Et au-delà de son respect des commandements principaux du film de zombies, Dernier train pour Busan innove. D'abord avec ce truc de malade dont seuls les Coréens semblent capables à l'heure actuelle: un mélange de genres qu'on ne verrait à la base pas du tout ensemble mais qui marche du tonnerre. Et là, tenez-vous bien, vous êtes devant le premier mélo zombiesque réussi de l'histoire du cinéma. Quand je vous disais qu'on était pas loin de
Titanic, je déconnais absolument pas! C'est la première fois qu'un film de zombies me fait autant chialer. Et quand je dis chialer, je dis pas écraser une petite larme au coin de l'œil, non je dis chialer comme un veau qui regarde passer les trains et à l'heure où je vous parle, en me remémorant certaines scènes, j'ai les yeux franchement humides. Parce que, je vous le disais, la situation étant bien évidemment un catalyseur de caractère, c'est aussi une bombe d'émotions servis par des acteurs très doués, et notamment une formidable petite comédienne qui va vous faire complètement dérailler. Je sais pas ce qu'ils leur mettent dans le biberon aux jeune actrices coréennes, mais entre cette merveilleuse Kim Soo-Ahn et l'incroyable Kim Hwan Hee de
The Strangers, il y a une intelligence de jeu et une transmission d'émotions dont bien des actrices grand format pourraient s'inspirer.
Il faut souligner également la parfaite maîtrise de la réalisation, qui parvient à créer des images jusqu'alors inédites (ce qui devient un sacré challenge dans cette période de surdose de zombies).
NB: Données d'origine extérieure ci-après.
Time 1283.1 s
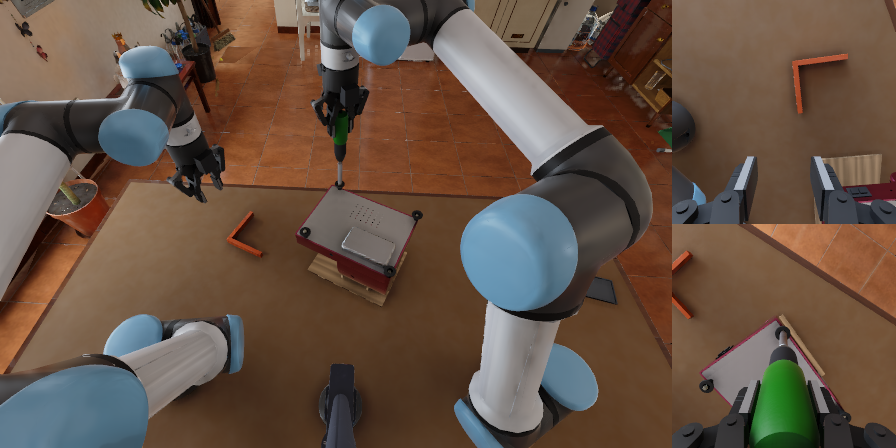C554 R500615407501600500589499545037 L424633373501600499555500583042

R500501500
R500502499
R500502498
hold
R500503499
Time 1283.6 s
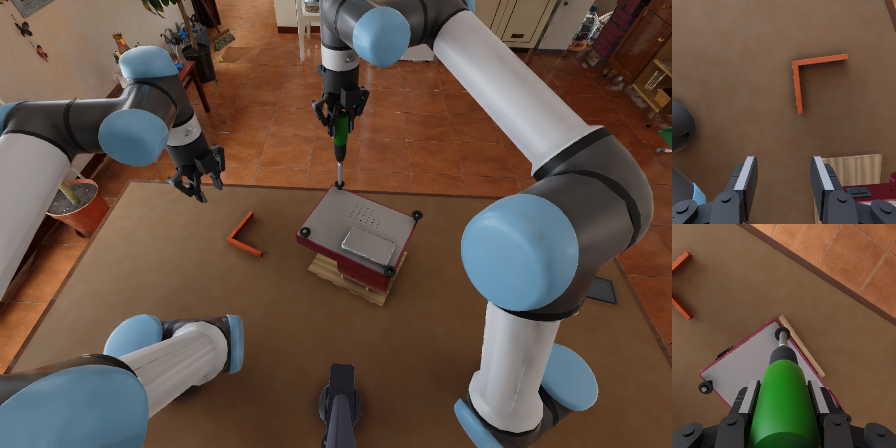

Pour moi, la grande idée visuelle est de traiter la meute de zombie comme un véritable essaim: ils ont une sorte d'instinct collectif qui les poussent à faire les mêmes choses en même temps: on assiste donc à de terrifiantes et impressionnantes "vagues de zombies". Ici, on ne mise pas sur le gore, les boyaux et le sang pour foutre la pétoche, mais sur la menace du nombre et celle de la contamination et bon sang, ça fonctionne.
Et puis, on le dit toujours, et on va encore le dire, depuis Romero, le film de Zombie est un parfait prétexte à proposer un miroir à peine déformant de notre société en pleine déliquescence. Et alors là, mes petits amis, laissez-moi vous dire qu'on fait pas dans la dentelle. Le constat de
Dernier Train pour Busan est terriblement amer, et fait état d'un monde où le cynisme et l'individualisme outrancier fait basculer toute idée d'avenir dans l'horreur. Des politiciens qui font croire qu'ils maîtrisent une situation qui, comme on peut le voir sur internet, les dépassent largement, des salopards prêts à tout pour garder leur petit confort, et surtout, une charge dévastatrice contre... argh, je peux pas vous le dire. Mais bon sang, allez voir le film, parce que pour moi, c'est la première fois où je trouve que la source de l'apparition du virus zombiesque est totalement plausible: pas de savants-fous, pas de théorie du complot, juste une négligence au service de l'enrichissement immédiat. Et entre ça et les torrents de larmes, je peux vous dire que ce film m'a gravement pris aux tripes, au point où je me demande si je n'ai pas été infectée.